36 IMPROVING THE APPLICATION OF NUCLEAR TRANSFER FOR PRODUCING NON-DOMESTIC FELIDS
M.C. Gomez A B , C.E. Pope A , L. Lyons C , A. Cole A , M. Lopez A B , C. Dumas A and B.L. Dresser A DA Audubon Center for Research of Endangered Species, New Orleans, LA, USA
B Department of Animal Sciences, Louisiana State University, Baton Rouge, LA 70803, USA
C School of Veterinary Medicine, University of California-Davis, Davis, CA 95616, USA
D Department of Biological Sciences, University of New Orleans, New Orleans, LA, USA. Email: mgomez@auduboninstitute.org
Reproduction, Fertility and Development 17(2) 168-168 https://doi.org/10.1071/RDv17n2Ab36
Submitted: 1 August 2004 Accepted: 1 October 2004 Published: 1 January 2005
Abstract
One of the most remarkable aspects of somatic cell nuclear transfer (NT) is the possibility of avoiding extinction when there are few remaining animals of a specific felid population. Previously, we produced live male African Wildcat (AWC; Felis lybica) cloned kittens using inter-species nuclear transfer (Gomez et al. 2004 Cloning and Stem Cells 6, 217–228). The production of females is a primary objective of most breeding programs. Therefore, the purpose of the present study was to determine (1) if we could produce live female AWC cloned kittens at a proportion similar to that previously demonstrated with males, and (2) if our inter-species NT technique used to produce AWC is applicable to in vitro production of another non-domestic felid species. Specifically, we evaluated the in vivo developmental competence of NT embryos derived by fusion of Black footed cat (BFC, Felis nigripes) and AWC fibroblasts with domestic cat (DSH, Felis catus) cytoplasts, after transfer into domestic cat recipients. Fibroblast cell lines were established from skin biopsies of BFC (6-year-old), and AWC (12-year-old) adult females. After at least three passages, cells were serum-starved for 5 days and injected into the perivitelline space of enucleated domestic cat oocytes. Fusion of cell-cytoplast couplets was induced by applying a 3-s AC pre-pulse of 20 V, 1 MHz, followed by two 30-μs DC pulses of 240 V/mm. Fused couplets were activated 2 to 3 h after fusion by exposure to two 60 μsec DC pulses of 120 V/mm, followed by 4 h incubation with 10 μg/mL cycloheximide and 5 μg/mL cytochalasin B. Reconstructed BFC (n = 16) and AWC (n = 536) NT Day 1 embryos were transferred by laparoscopy into the oviducts of 1 and 12 gonadotrophin-treated DSH recipients, respectively, on Day 1 after induced ovulation. Pregnancy was assessed by ultrasonography on Day 22. One cat (100%) receiving BFC NT embryos and 5 (41.6%) cats receiving AWC NT embryos became pregnant. Twenty-three AWC cloned embryos implanted and 11 kittens were born. Three BFC NT embryos implanted and the pregnancy is currently ongoing. AWC cloned kittens were phenotypically and genetically identical to their somatic cell donor. Their clonal identity was assessed by multiplex PCR amplification of 20 microsatellite markers, including seven markers that are known to be on the X chromosome.
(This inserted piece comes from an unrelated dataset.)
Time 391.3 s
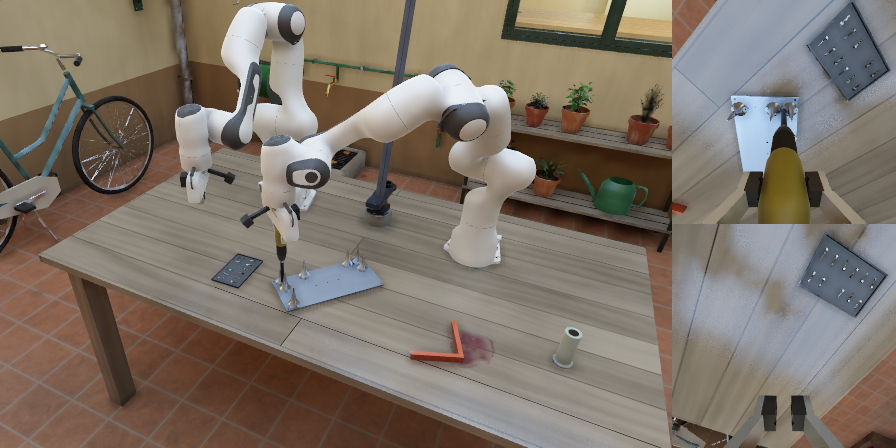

In summary, these results indicate that female AWC cloned kittens can be produced and BFC pregnancy can be established in domestic cat recipients. The embryo implantation rate and viability of AWC female cloned embryos was higher than that observed after the transfer of AWC male cloned embryos. The difference may be due to improvements in the NT procedure, rather than to differences in the sex of the cell lines.